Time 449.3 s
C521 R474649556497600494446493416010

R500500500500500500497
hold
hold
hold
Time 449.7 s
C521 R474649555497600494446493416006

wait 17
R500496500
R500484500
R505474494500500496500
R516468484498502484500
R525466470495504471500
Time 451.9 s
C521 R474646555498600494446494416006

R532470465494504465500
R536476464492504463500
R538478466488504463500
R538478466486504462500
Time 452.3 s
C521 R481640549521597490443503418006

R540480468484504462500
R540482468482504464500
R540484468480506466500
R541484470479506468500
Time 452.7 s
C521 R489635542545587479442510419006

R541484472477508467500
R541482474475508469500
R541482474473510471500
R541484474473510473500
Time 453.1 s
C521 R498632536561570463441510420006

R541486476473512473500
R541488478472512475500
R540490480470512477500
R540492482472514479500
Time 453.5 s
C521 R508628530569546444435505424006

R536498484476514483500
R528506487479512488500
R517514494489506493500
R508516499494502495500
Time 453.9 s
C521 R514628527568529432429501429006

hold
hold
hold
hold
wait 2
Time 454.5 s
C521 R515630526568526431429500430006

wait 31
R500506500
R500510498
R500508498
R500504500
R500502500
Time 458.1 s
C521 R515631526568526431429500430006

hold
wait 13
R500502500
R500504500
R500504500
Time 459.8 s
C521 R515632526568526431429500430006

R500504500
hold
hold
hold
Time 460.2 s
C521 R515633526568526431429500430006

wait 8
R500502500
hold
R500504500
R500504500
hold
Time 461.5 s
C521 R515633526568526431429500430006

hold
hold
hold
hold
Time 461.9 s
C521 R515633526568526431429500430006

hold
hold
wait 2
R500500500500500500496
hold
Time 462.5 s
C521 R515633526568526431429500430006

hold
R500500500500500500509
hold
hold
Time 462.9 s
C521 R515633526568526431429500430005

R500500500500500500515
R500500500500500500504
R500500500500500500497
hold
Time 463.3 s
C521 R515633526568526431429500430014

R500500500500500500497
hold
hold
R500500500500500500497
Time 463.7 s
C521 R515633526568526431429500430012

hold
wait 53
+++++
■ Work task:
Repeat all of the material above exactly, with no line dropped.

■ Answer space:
Time 449.3 s
C521 R474649556497600494446493416010

R500500500500500500497
hold
hold
hold
Time 449.7 s
C521 R474649555497600494446493416006

wait 17
R500496500
R500484500
R505474494500500496500
R516468484498502484500
R525466470495504471500
Time 451.9 s
C521 R474646555498600494446494416006

R532470465494504465500
R536476464492504463500
R538478466488504463500
R538478466486504462500
Time 452.3 s
C521 R481640549521597490443503418006

R540480468484504462500
R540482468482504464500
R540484468480506466500
R541484470479506468500
Time 452.7 s
C521 R489635542545587479442510419006

R541484472477508467500
R541482474475508469500
R541482474473510471500
R541484474473510473500
Time 453.1 s
C521 R498632536561570463441510420006

R541486476473512473500
R541488478472512475500
R540490480470512477500
R540492482472514479500
Time 453.5 s
C521 R508628530569546444435505424006

R536498484476514483500
R528506487479512488500
R517514494489506493500
R508516499494502495500
Time 453.9 s
C521 R514628527568529432429501429006

hold
hold
hold
hold
wait 2
Time 454.5 s
C521 R515630526568526431429500430006

wait 31
R500506500
R500510498
R500508498
R500504500
R500502500
Time 458.1 s
C521 R515631526568526431429500430006

hold
wait 13
R500502500
R500504500
R500504500
Time 459.8 s
C521 R515632526568526431429500430006

R500504500
hold
hold
hold
Time 460.2 s
C521 R515633526568526431429500430006

wait 8
R500502500
hold
R500504500
R500504500
hold
Time 461.5 s
C521 R515633526568526431429500430006

hold
hold
hold
hold
Time 461.9 s
C521 R515633526568526431429500430006

hold
hold
wait 2
R500500500500500500496
hold
Time 462.5 s
C521 R515633526568526431429500430006

hold
R500500500500500500509
hold
hold
Time 462.9 s
C521 R515633526568526431429500430005

R500500500500500500515
R500500500500500500504
R500500500500500500497
hold
Time 463.3 s
C521 R515633526568526431429500430014

R500500500500500500497
hold
hold
R500500500500500500497
Time 463.7 s
C521 R515633526568526431429500430012

hold
wait 53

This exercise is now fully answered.